A convergent sequence of real numbers is bounded. It's important to recognize that $\infty$ and $-\infty$ are not real numbers.
There are extensions of the real numbers in which these symbols become legitimate numbers, although even in those systems there are some restrictions on the operations that can be performed using $\infty$ and $-\infty$.
For example, the extended real numbers, often denoted $[-\infty, \infty]$ includes all of $\mathbb R$ along with $\infty$ and $-\infty$, with the expected order ($-\infty < x < \infty$ for any real number $x$), and some operations involving infinity are allowed, such as $\infty + x = \infty$ for any real number $x$. However, expressions such as $\infty - \infty$ are still undefined. Similarly, $1/0$ is undefined in this system, largely because $\lim_{x \to 0}1/x$ doesn't exist: the one-sided limit from the left is $-\infty$ and the one-sided limit from the right is $\infty$, just as in the real numbers.
Another system is the extended nonnegative real numbers, often denoted $[0,\infty]$. This is very useful in measure theory, for example, where we are measuring the sizes of sets and want to include $\infty$ as an allowable size. In this system, $1/0$ is often defined to be $\infty$, because there's no ambiguity about $\lim_{x \to 0}1/x$: we can only approach from the right since only nonnegative values are available.
As a side note, the notion of convergence in $[-\infty,\infty]$ and $[0,\infty]$ is also extended to include $\infty$ as a valid limit. For example, the sequence $a_n = n$ converges to $\infty$ in both cases, yielding another example of a convergent unbounded sequence.

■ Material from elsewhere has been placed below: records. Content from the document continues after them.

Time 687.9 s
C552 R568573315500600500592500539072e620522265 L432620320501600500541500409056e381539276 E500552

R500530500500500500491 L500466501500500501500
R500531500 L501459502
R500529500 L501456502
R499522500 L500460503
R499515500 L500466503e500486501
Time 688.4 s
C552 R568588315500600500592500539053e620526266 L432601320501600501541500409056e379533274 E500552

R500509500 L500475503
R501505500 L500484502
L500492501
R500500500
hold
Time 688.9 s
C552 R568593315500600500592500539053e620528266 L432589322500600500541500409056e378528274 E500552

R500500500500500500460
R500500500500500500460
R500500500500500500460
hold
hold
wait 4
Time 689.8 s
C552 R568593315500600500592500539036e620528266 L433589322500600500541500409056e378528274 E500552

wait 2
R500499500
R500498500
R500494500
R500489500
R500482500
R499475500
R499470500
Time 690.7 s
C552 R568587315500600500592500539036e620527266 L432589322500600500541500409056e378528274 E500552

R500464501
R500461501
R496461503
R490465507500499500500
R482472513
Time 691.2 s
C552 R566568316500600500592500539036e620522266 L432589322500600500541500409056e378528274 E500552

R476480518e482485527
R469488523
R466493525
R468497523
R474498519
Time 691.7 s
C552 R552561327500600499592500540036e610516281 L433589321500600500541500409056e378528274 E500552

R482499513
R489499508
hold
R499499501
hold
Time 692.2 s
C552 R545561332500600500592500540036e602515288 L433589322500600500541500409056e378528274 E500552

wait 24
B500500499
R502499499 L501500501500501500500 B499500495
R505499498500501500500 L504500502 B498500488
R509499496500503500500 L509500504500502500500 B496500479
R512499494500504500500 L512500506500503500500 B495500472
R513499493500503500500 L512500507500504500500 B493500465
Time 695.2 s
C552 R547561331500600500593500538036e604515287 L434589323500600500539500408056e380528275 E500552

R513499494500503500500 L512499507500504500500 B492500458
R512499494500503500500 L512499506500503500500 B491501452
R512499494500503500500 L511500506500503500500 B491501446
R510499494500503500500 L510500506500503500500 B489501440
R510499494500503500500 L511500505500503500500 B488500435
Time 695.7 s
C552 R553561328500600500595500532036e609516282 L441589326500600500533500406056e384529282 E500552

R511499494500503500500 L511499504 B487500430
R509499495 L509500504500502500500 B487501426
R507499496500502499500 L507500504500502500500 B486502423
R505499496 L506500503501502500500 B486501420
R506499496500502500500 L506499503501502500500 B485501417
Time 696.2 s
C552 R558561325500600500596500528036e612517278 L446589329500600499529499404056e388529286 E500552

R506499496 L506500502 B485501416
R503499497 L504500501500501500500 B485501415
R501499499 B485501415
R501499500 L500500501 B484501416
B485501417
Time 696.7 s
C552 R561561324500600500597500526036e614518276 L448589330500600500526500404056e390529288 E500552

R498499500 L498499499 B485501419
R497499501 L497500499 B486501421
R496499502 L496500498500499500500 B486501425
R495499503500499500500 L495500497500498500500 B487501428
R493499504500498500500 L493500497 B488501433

Similarly, in $[-\infty, \infty]$, the sequence $a_n = -n$ converges to $-\infty$.
Returning to your example: in either $[0,\infty]$ or $[-\infty, \infty]$, there's no problem explicitly defining the sequence $(a_n)_{n=1}^{\infty} = -1/2, -1, \infty, 1, 1/2, 1/3, 1/4, \ldots$ and showing that it converges to $0$. And it's clearly unbounded since one of the terms is $\infty$. The only issue with your example is your use of a formula to generate the $\infty$ at $a_3$, because division by zero may or may not make sense depending on what number system you're using.